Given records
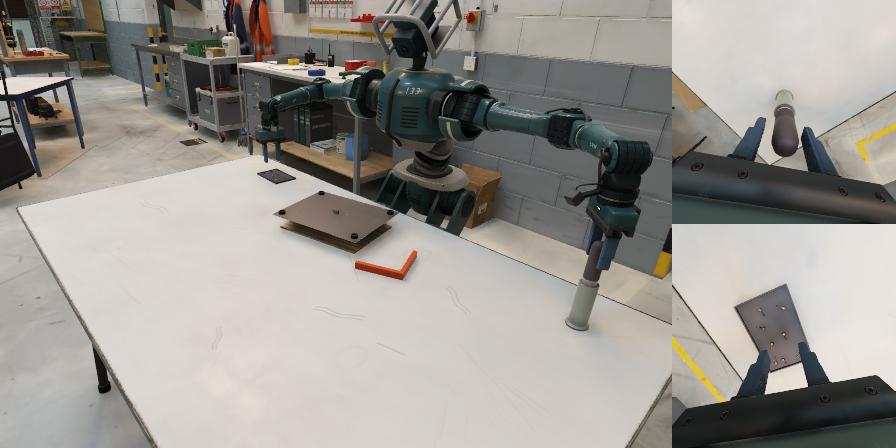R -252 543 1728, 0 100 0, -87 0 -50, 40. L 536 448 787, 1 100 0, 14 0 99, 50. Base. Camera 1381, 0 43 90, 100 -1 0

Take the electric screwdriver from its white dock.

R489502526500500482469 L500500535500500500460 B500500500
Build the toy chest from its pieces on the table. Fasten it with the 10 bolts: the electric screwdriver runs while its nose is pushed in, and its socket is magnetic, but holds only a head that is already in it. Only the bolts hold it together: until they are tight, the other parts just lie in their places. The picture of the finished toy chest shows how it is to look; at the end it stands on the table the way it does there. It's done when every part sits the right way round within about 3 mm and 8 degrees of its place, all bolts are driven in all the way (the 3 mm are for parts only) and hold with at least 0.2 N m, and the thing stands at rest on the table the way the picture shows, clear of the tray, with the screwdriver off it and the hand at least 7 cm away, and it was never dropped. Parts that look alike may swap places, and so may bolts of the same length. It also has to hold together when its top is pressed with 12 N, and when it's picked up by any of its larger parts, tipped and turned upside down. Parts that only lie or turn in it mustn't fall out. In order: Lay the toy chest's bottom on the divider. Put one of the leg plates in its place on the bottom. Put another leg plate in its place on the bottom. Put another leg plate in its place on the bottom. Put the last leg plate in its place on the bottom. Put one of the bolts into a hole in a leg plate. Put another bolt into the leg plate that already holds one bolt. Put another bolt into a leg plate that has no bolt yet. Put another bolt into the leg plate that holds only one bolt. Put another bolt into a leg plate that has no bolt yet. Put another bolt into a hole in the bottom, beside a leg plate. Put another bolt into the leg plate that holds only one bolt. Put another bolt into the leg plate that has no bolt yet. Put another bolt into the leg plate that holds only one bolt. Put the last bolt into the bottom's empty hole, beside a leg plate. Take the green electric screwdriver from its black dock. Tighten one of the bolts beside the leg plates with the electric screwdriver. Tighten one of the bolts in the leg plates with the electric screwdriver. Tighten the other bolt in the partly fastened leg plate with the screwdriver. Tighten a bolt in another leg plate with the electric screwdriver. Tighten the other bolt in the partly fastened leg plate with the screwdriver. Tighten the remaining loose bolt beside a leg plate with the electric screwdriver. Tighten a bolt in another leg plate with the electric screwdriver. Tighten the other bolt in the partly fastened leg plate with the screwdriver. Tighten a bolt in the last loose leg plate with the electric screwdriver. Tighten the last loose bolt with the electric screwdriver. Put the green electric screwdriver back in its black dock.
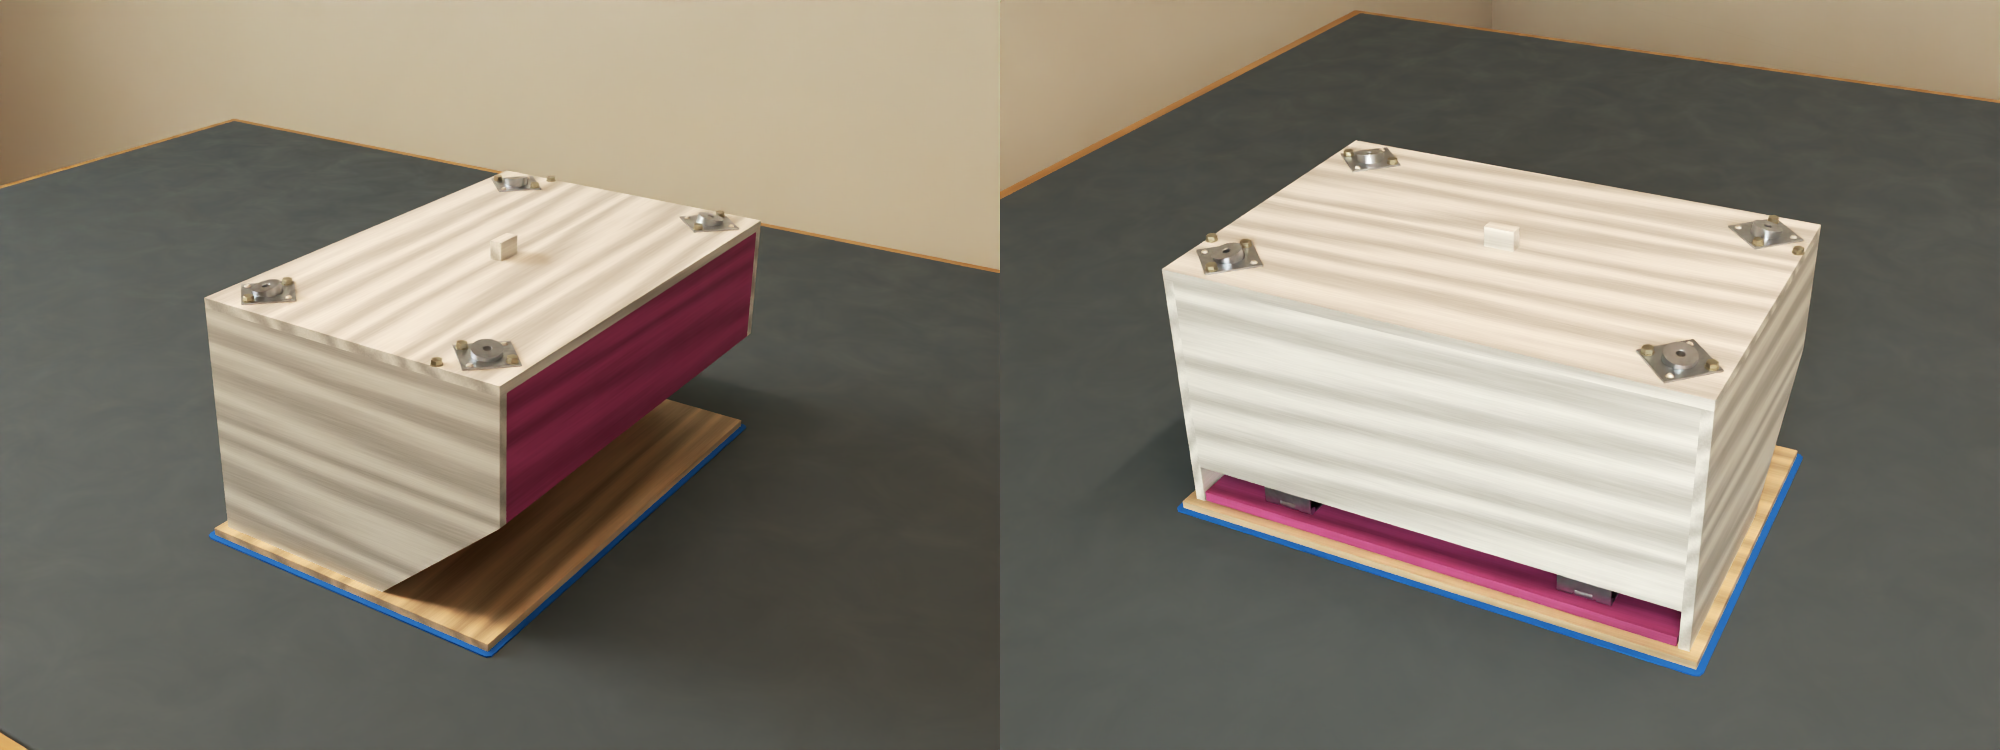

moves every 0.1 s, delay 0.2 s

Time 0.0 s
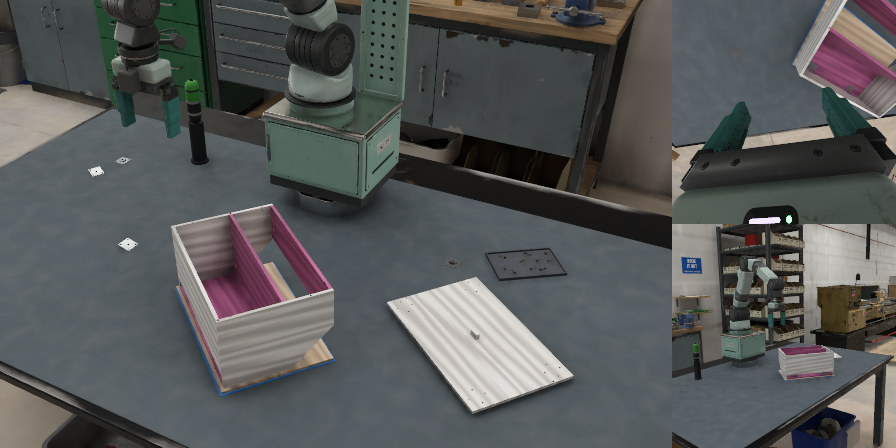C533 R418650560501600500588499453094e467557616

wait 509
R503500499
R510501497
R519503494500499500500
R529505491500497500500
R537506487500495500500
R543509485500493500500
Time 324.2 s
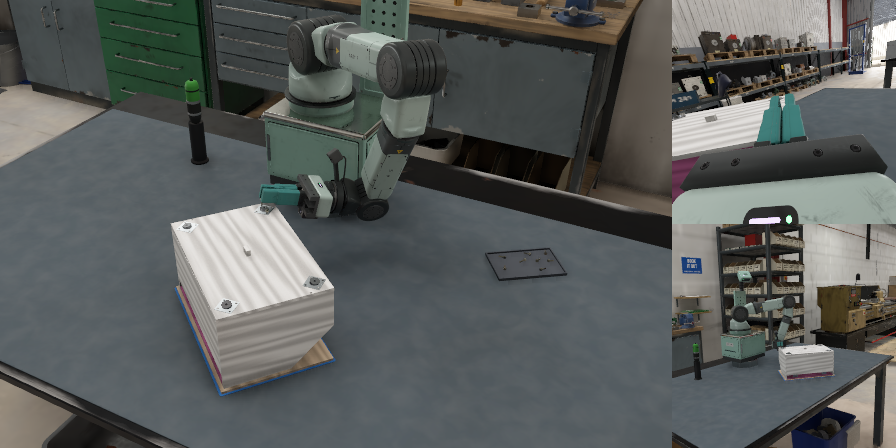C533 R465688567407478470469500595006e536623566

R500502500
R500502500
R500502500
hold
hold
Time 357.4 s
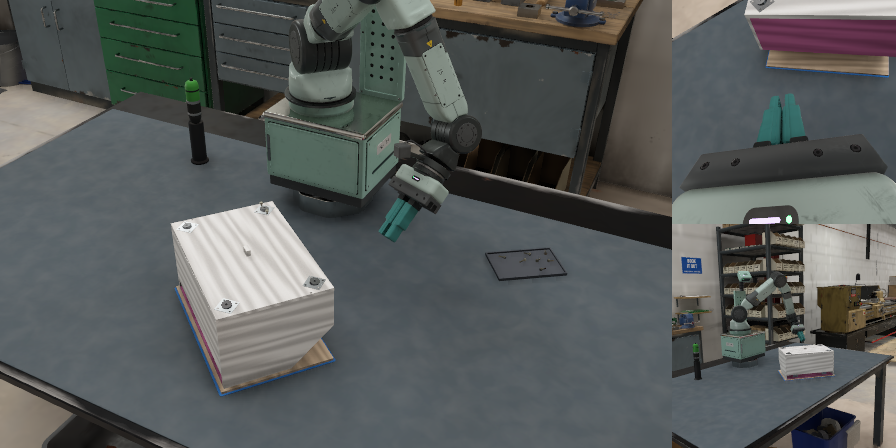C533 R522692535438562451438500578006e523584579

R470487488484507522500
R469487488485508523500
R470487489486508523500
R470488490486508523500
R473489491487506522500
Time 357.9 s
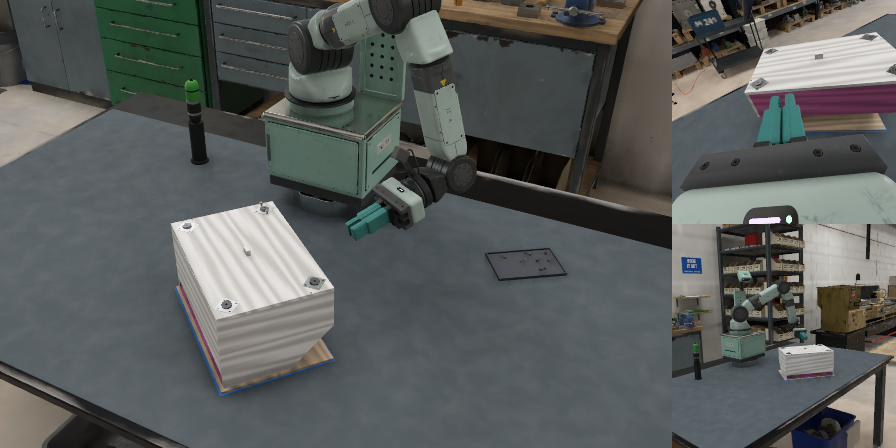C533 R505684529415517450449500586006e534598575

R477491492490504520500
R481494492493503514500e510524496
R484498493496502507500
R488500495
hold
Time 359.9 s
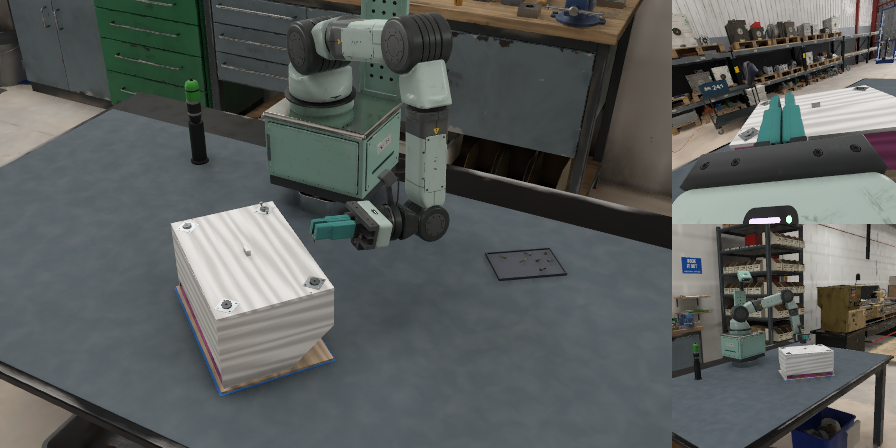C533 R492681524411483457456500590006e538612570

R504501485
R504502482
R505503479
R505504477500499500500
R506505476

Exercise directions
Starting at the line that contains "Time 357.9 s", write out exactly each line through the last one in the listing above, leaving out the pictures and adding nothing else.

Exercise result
Time 357.9 s
C533 R505684529415517450449500586006e534598575

R477491492490504520500
R481494492493503514500e510524496
R484498493496502507500
R488500495
hold
Time 359.9 s
C533 R492681524411483457456500590006e538612570

R504501485
R504502482
R505503479
R505504477500499500500
R506505476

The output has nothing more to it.